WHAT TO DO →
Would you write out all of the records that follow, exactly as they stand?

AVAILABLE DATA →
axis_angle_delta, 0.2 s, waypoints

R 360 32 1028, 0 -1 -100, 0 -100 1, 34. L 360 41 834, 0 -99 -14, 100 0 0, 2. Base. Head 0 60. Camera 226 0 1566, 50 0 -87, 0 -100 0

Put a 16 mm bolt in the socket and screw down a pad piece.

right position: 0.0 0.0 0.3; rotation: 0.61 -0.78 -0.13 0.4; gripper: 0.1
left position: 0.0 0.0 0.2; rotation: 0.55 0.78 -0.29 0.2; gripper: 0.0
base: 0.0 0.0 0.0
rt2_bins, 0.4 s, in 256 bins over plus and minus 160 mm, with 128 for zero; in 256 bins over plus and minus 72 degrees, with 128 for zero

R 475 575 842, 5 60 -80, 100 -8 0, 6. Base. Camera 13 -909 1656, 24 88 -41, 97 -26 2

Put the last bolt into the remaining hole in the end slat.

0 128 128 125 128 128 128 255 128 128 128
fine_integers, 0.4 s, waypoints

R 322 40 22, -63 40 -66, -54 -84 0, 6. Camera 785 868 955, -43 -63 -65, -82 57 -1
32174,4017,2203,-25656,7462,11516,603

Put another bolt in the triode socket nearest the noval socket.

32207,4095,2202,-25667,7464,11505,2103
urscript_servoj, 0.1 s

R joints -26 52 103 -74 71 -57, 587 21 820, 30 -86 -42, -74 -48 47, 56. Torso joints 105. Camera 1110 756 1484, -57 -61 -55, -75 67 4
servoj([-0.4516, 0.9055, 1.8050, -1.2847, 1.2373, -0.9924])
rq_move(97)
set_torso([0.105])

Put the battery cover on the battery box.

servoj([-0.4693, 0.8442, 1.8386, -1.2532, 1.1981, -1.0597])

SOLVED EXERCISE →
axis_angle_delta, 0.2 s, waypoints

R 360 32 1028, 0 -1 -100, 0 -100 1, 34. L 360 41 834, 0 -99 -14, 100 0 0, 2. Base. Head 0 60. Camera 226 0 1566, 50 0 -87, 0 -100 0

Put a 16 mm bolt in the socket and screw down a pad piece.

right position: 0.0 0.0 0.3; rotation: 0.61 -0.78 -0.13 0.4; gripper: 0.1
left position: 0.0 0.0 0.2; rotation: 0.55 0.78 -0.29 0.2; gripper: 0.0
base: 0.0 0.0 0.0
rt2_bins, 0.4 s, in 256 bins over plus and minus 160 mm, with 128 for zero; in 256 bins over plus and minus 72 degrees, with 128 for zero

R 475 575 842, 5 60 -80, 100 -8 0, 6. Base. Camera 13 -909 1656, 24 88 -41, 97 -26 2

Put the last bolt into the remaining hole in the end slat.

0 128 128 125 128 128 128 255 128 128 128
fine_integers, 0.4 s, waypoints

R 322 40 22, -63 40 -66, -54 -84 0, 6. Camera 785 868 955, -43 -63 -65, -82 57 -1
32174,4017,2203,-25656,7462,11516,603

Put another bolt in the triode socket nearest the noval socket.

32207,4095,2202,-25667,7464,11505,2103
urscript_servoj, 0.1 s

R joints -26 52 103 -74 71 -57, 587 21 820, 30 -86 -42, -74 -48 47, 56. Torso joints 105. Camera 1110 756 1484, -57 -61 -55, -75 67 4
servoj([-0.4516, 0.9055, 1.8050, -1.2847, 1.2373, -0.9924])
rq_move(97)
set_torso([0.105])

Put the battery cover on the battery box.

servoj([-0.4693, 0.8442, 1.8386, -1.2532, 1.1981, -1.0597])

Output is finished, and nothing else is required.